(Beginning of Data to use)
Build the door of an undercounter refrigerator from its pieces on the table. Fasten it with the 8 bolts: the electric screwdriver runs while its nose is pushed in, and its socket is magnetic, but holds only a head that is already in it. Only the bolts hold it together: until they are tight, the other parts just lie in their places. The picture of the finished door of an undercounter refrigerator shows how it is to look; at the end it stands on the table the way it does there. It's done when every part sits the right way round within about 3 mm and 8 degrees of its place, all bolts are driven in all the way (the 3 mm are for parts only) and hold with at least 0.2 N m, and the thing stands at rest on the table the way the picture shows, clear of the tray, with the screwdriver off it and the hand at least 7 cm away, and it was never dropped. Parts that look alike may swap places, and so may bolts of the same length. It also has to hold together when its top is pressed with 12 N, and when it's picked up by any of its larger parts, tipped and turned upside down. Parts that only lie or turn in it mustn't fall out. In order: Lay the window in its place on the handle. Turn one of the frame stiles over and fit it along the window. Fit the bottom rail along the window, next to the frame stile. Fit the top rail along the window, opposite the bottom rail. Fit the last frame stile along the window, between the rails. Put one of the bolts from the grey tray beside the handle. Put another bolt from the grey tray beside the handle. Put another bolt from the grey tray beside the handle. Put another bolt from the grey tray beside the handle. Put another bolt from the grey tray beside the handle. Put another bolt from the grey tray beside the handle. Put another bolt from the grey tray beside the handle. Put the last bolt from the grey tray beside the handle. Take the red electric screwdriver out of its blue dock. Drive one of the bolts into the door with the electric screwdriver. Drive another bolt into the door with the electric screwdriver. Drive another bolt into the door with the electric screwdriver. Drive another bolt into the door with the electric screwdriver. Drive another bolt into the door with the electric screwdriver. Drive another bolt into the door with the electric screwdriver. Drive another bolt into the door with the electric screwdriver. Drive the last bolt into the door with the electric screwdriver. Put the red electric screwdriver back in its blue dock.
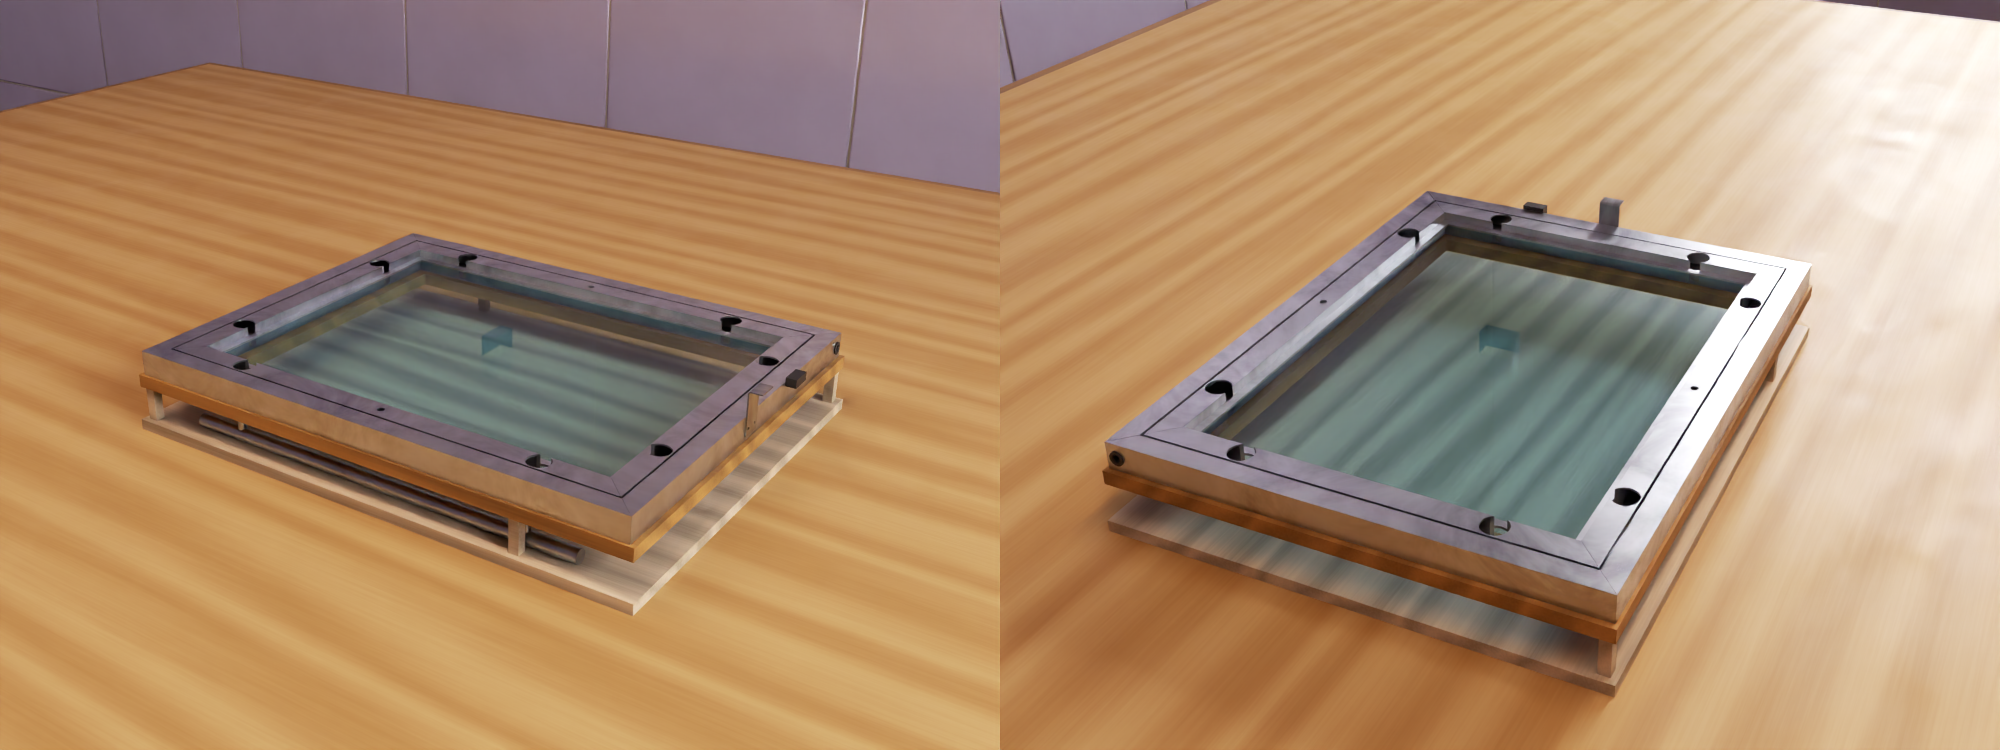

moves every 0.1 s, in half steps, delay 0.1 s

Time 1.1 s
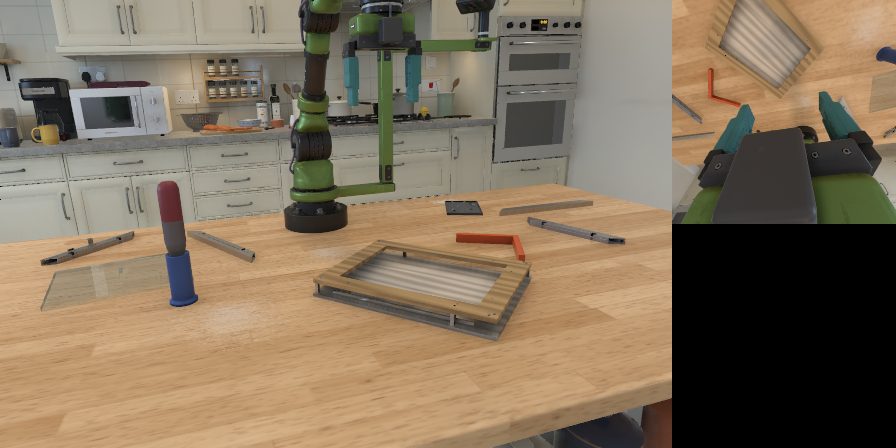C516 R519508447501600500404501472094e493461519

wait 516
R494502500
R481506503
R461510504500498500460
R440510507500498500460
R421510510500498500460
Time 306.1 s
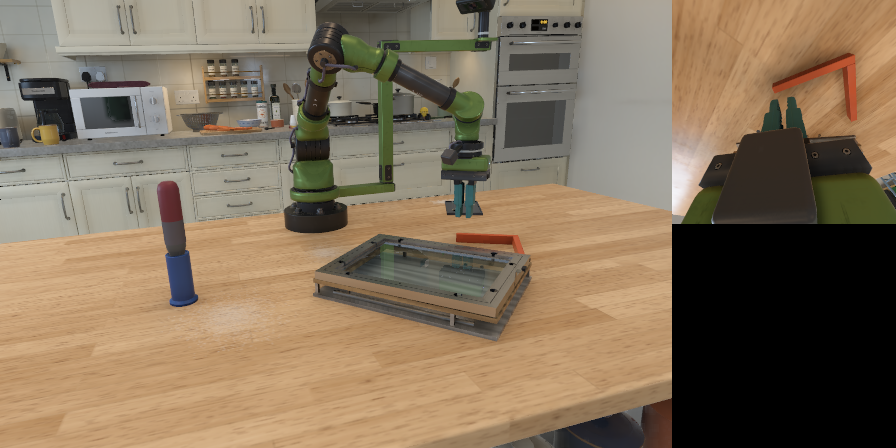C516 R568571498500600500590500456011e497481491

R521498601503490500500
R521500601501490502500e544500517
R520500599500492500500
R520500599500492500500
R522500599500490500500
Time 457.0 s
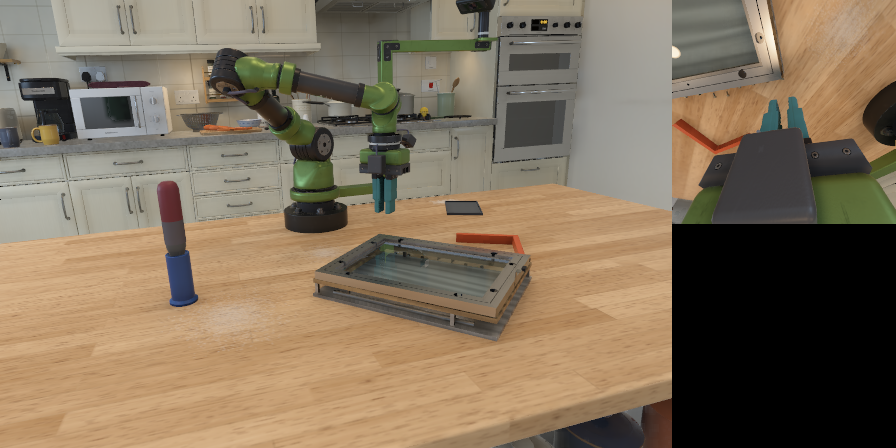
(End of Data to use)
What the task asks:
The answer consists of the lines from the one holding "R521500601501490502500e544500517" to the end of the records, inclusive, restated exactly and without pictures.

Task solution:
R521500601501490502500e544500517
R520500599500492500500
R520500599500492500500
R522500599500490500500
Time 457.0 s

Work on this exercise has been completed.